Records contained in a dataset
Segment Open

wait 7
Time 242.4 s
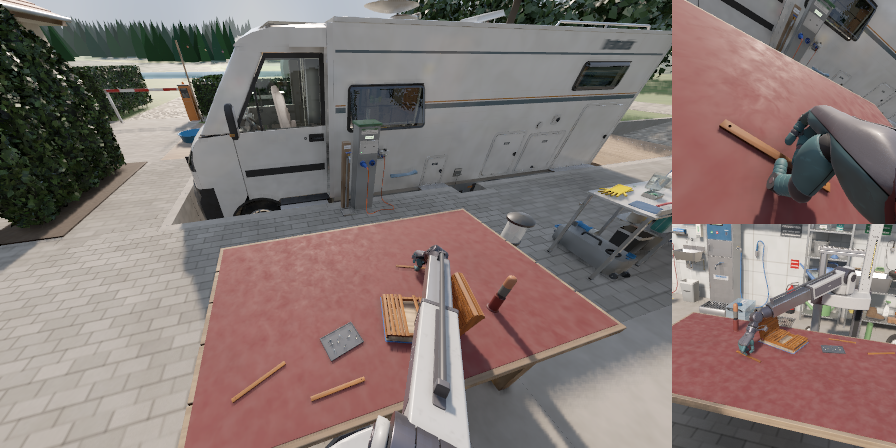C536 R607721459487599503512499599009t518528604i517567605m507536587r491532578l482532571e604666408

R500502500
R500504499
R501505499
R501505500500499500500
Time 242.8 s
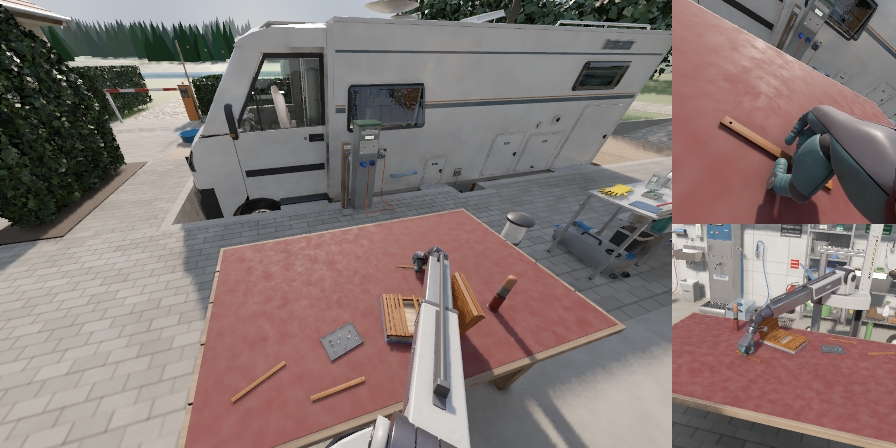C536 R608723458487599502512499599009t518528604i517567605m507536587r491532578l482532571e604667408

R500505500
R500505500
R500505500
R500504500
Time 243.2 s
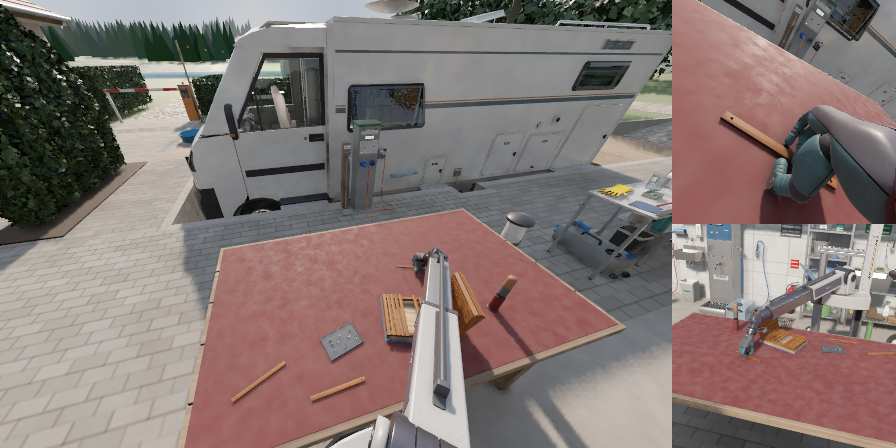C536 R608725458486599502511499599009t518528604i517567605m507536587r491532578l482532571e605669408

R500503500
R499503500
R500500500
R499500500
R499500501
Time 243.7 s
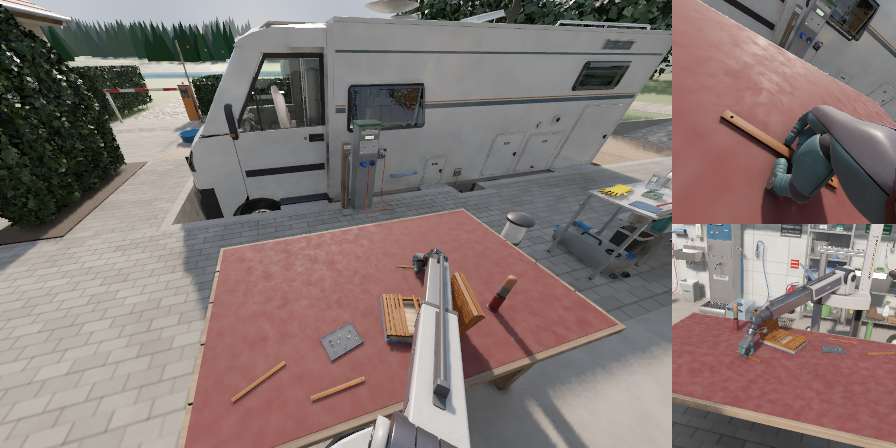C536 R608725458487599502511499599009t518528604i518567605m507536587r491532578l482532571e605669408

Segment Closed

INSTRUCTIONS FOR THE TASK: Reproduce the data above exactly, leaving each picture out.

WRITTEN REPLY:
wait 7
Time 242.4 s
C536 R607721459487599503512499599009t518528604i517567605m507536587r491532578l482532571e604666408

R500502500
R500504499
R501505499
R501505500500499500500
Time 242.8 s
C536 R608723458487599502512499599009t518528604i517567605m507536587r491532578l482532571e604667408

R500505500
R500505500
R500505500
R500504500
Time 243.2 s
C536 R608725458486599502511499599009t518528604i517567605m507536587r491532578l482532571e605669408

R500503500
R499503500
R500500500
R499500500
R499500501
Time 243.7 s
C536 R608725458487599502511499599009t518528604i518567605m507536587r491532578l482532571e605669408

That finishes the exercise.